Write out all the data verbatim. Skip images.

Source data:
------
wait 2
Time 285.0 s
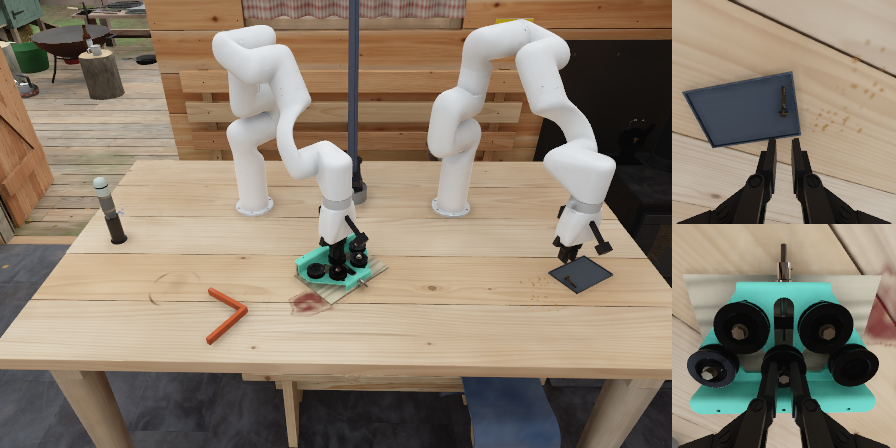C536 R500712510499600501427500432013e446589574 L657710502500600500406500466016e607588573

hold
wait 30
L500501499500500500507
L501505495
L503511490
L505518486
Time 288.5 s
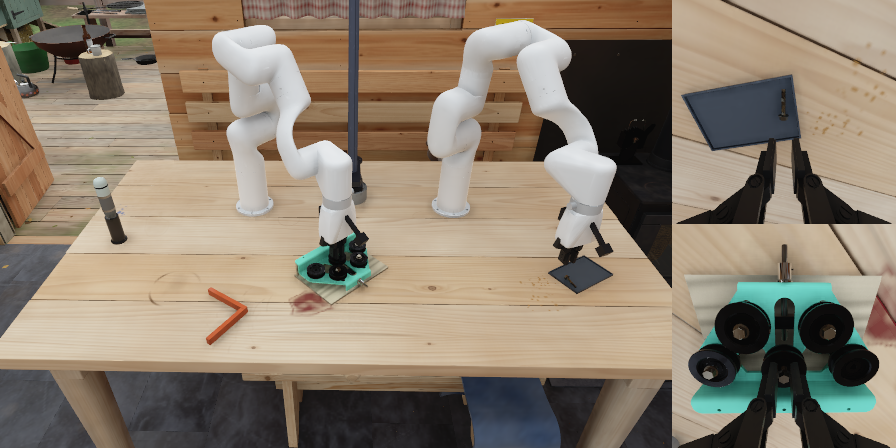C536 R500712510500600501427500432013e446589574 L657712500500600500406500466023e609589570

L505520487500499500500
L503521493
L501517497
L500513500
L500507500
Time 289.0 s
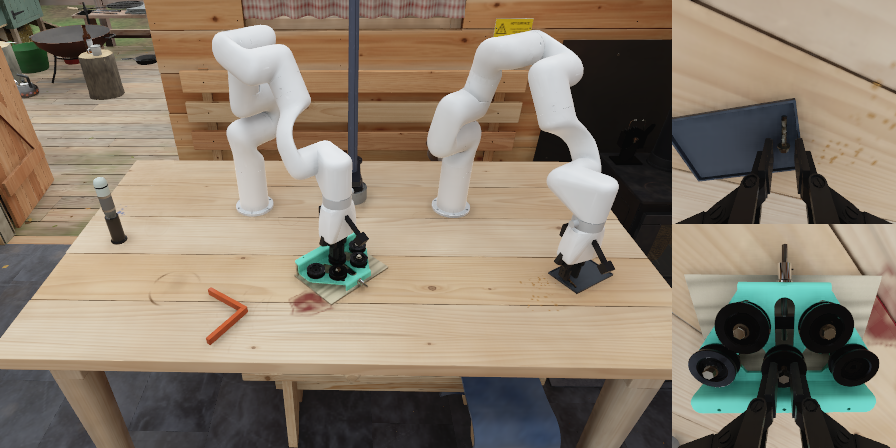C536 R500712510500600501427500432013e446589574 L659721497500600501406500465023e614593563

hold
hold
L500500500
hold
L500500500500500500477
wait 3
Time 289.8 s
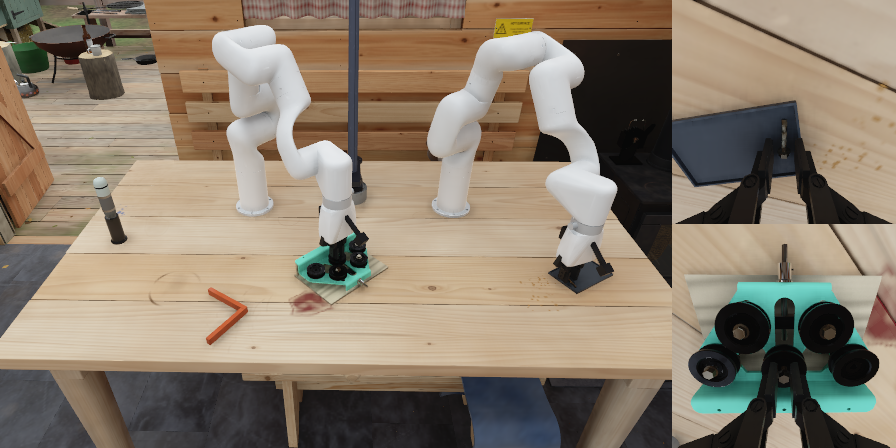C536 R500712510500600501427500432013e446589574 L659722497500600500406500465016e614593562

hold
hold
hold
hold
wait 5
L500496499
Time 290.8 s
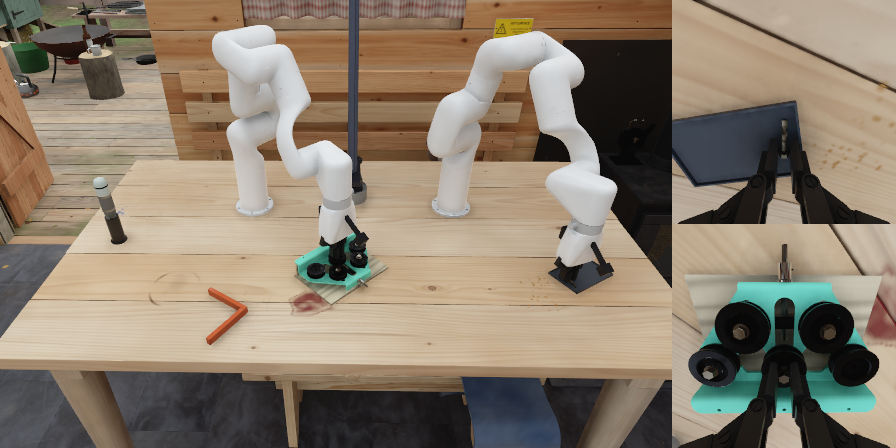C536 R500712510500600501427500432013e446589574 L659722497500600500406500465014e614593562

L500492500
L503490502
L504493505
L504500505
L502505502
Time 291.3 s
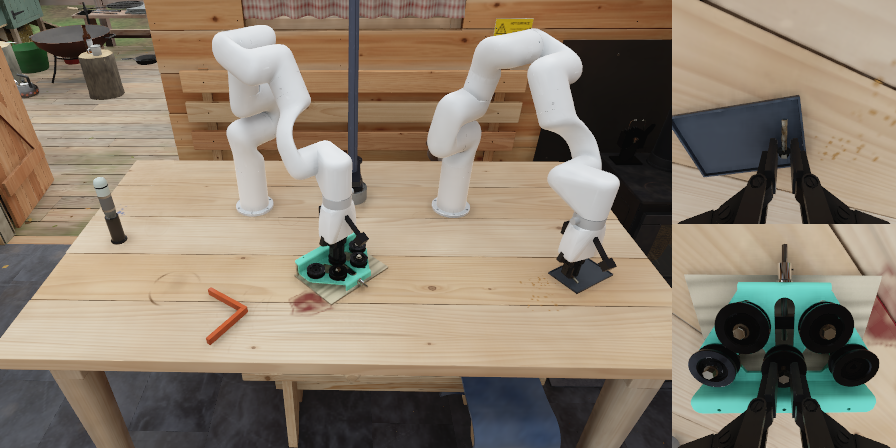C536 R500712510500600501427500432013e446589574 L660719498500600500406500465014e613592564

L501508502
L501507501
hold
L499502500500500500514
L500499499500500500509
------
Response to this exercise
wait 2
Time 285.0 s
C536 R500712510499600501427500432013e446589574 L657710502500600500406500466016e607588573

hold
wait 30
L500501499500500500507
L501505495
L503511490
L505518486
Time 288.5 s
C536 R500712510500600501427500432013e446589574 L657712500500600500406500466023e609589570

L505520487500499500500
L503521493
L501517497
L500513500
L500507500
Time 289.0 s
C536 R500712510500600501427500432013e446589574 L659721497500600501406500465023e614593563

hold
hold
L500500500
hold
L500500500500500500477
wait 3
Time 289.8 s
C536 R500712510500600501427500432013e446589574 L659722497500600500406500465016e614593562

hold
hold
hold
hold
wait 5
L500496499
Time 290.8 s
C536 R500712510500600501427500432013e446589574 L659722497500600500406500465014e614593562

L500492500
L503490502
L504493505
L504500505
L502505502
Time 291.3 s
C536 R500712510500600501427500432013e446589574 L660719498500600500406500465014e613592564

L501508502
L501507501
hold
L499502500500500500514
L500499499500500500509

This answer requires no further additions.